Are there other methods for positional encoding?
-
Learnable Positional Embeddings
Instead of using fixed sine and cosine functions, learnable positional embeddings use trainable
parameters to represent positional information. Each position in the sequence has its own embedding
vector, which is learned during training. This allows the model to potentially capture more complex
positional relationships.
-
Relative Positional Encoding
Relative positional encoding represents the position of tokens relative to each other rather than
absolute positions. This method allows the model to focus on the relative distance between tokens,
which can be useful for handling long sequences where absolute positions may not be as important.
-
Rotary Positional Embedding (RoPE)
Rotary Positional Embedding incorporates rotational matrix transformations to encode position
information. It modifies the token embeddings through rotations determined by their positions,
preserving the model's ability to generalize across different sequence lengths and enhancing its
performance in capturing contextual relationships.
-
Explicit Position Indicators
In some cases, models may use explicit position indicators or flags to mark the position of tokens.

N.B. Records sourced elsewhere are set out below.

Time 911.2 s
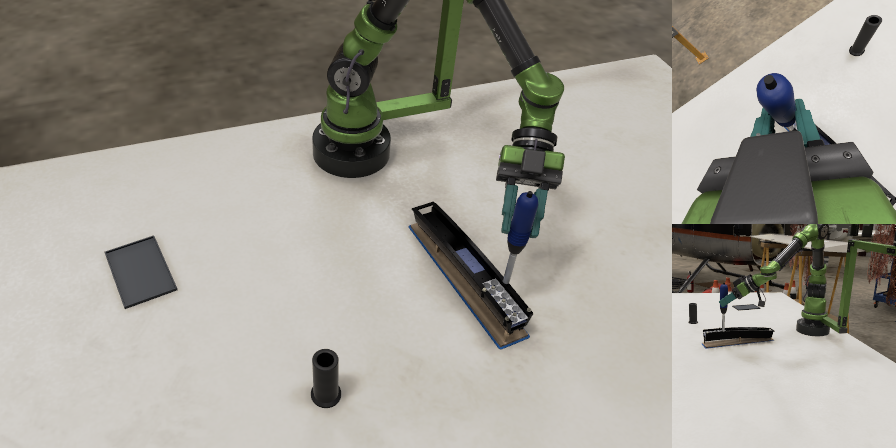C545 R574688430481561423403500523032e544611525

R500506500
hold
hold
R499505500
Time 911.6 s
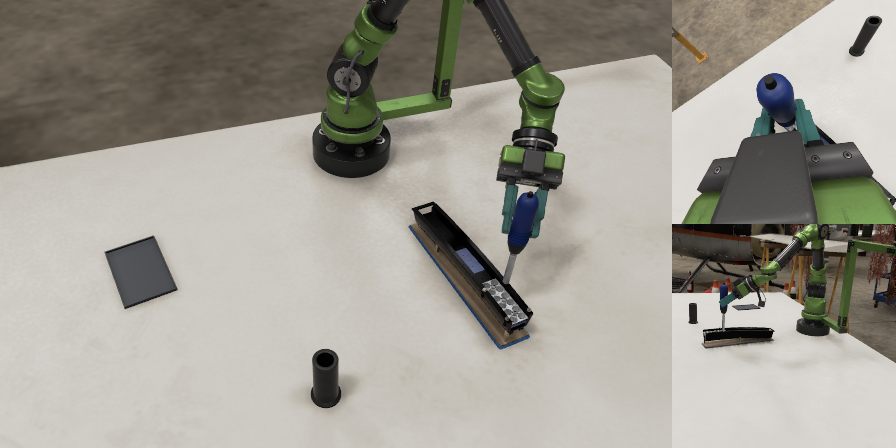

This can be done by concatenating position indicators to the token embeddings or using separate
position-specific tokens.
-
Bucketed Positional Embeddings
Bucketed positional embeddings group positions into fixed-size buckets and assign the same
positional embedding to all positions within a bucket. This approach is useful for handling very
long sequences where precise positional information may be less critical.
-
Gaussian Positional Embedding
Gaussian positional embedding uses Gaussian distributions centered around each token to represent
positional information. The embedding for a position is determined by a Gaussian function, providing
a smooth and continuous way to encode positions.
Each of these methods has its own advantages and trade-offs, and the choice of positional encoding can
depend on the specific task and model architecture.
How was it built
This software was created using Vibe Coding by a Large Language Model LLM / chatbot
and reworked in look & feel.
Some features had to be implemented manually and
corrections and improvements had to be made.
The following Vibe Coding prompts were used on Copilot:
"create a single page html website using javascript and chart.js. Create positional encoding for D
dimension embeddings and indices from 0 to 100. Draw the embeddings on the chart. Use a graph for each
of the D dimensions. Let the user set the D value via an input control."
"add a input field for the number of indices. Add a canvas that displays a color map. Use the indices
horizontally and the position vertically. Color the dots on the canvas according to the embedding
value."
"the number of indices or dimensions field does not update the actual dimensions of the vectors. The
canvas is to small, make it 100% wide and 300 pt high."